男は、何も言わない・・・手を入れていたポケットからボトルのようなものを取り出し、それを小さい拳銃に、はめ込んだ。

[―Bat―]

低い音と共に重低音が響き、あたりを濃い霧が覆った。

「蒸血」

[―Mist Mach///Bat, Ba , Bat///FIRE―]

花火のような音と共に、霧が晴れ――蝙蝠を模したスーツを纏った何者かが拳銃をアレイスターに向けた。

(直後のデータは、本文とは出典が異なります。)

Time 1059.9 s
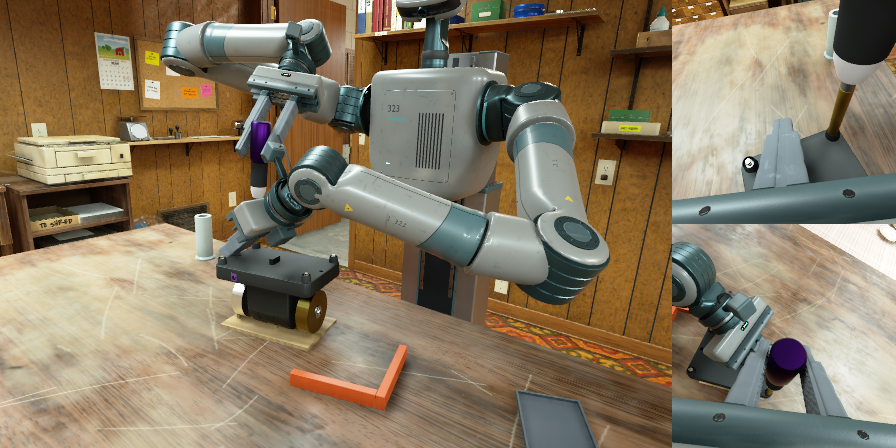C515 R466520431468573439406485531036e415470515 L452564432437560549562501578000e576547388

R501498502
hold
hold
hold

「・・・たかが一組織が、学園都市に喧嘩を売る気か?」

「喧嘩?違う。これは――戦争だ!!」

 

 「アアアアアアアアアアアアアアアアアアアアアアアアアアアアアアッ!!!!!!!」

智泉の叫びと共に放たれた一撃が、能力者を切り裂いた。

「ぎゃああああああああああああああッ!?」

「智泉!ストップだ!!」

「ゥウウウウウウウ!!!!」

貴利矢が慌てて止めるも聞く耳を持たず。

「ダメだこりゃ・・・おい、出番だ」

「えぇ、お任せください」

そこに現れたツインテールではなく、ボブカットヘアの少女が能力で何かを打ち込んだ。

「うッ・・・・あれ、俺は・・・?」

「また、暴走しかかっていたので、鎮静剤を転移させましたの」と、とある件から大きく

イメージチェンジした白井黒子が声をかけた「しっかりしてくださいな、エースさん?」

「・・・すみません、九条さん、白井センパイ・・・俺」

「ま、どうにもならないことってのはある・・・とりあえず、あの医者のところに連れて行けば、死にはしないだろう。急ぐぞ」

「はい」

 

「にしても・・・これで、20件目か」

九条のファイルには、人が人を食べている写真だ。

「無能力者の謎の捕食活動および超人的な肉体再生――限定的かつ不完全な覚醒衝動能力。まるで、幻想御手事件のようですわ」

「相手が超人だから、智泉の暴走の対応に遅れても事なきを得ているがな」

「すみません・・・」

「お前、さっきからすみませんしか言ってないぞ」と運転する浜面「お前だけのせいじゃないだろう?自分をいちいち責めんなっての」

「!」

「彼の言う通り」と白井「あなたのおかげで赤字寸前のteamⅩが運営出来ているのです。その自覚を持ちなさい」

「・・・」

「良かったな~、智泉」と九条「こいつのデレは滅多にないぞ。俺もベッドの上でしか聞いたことがない」

「ッ///・・・・余計なこと言わないでくださいましッ!!///」

「・・・この事件、それ以上に不可解なのは、被害者の体に覚醒衝動の痕跡が全く残っていないという事だ」九条がカルテと写真を交互に見て、眉をひそめる「一体、何がどうなってんだか・・・・」

そのとき、粒子のようなものが窓の隙間から入ってきて、人を形作った。

「そのことだが・・・面白い情報を手に入れた」

「黎斗さん」

「檀黎斗神だ!!・・・九条貴利矢、ファウストを知っているか?」

「確か、暗部組織の一つだったよな?ある実験での成功を機に、木原一族に追いつかんとばかりに着々と力をつけてきているとか」

「その実験だ・・・ネビュラガス。聞いたことあるだろう?」

「!・・・そうか、それがあった!!」

タブレットを操作し、それを立体化させる。

「これは・・・拳銃?」

「トランスチームガンと呼ばれるものだ」と黎斗神がにたりと笑った「これから散布される霧には、人を怪物に、あるいは、超人的な力を与える力があるらしい」

「怪物・・・!?」

「ハザードレベル2」と貴利矢「これに達した者がガスを注入すると、そうなるらしい」

「捕食衝動は、その毒による副作用ってわけか」と浜面。

「確証は、ないがな・・・とはいえ、その霧は、有害。下手すれば、死者を出しかねない」

貴利矢がタブレットをしまった。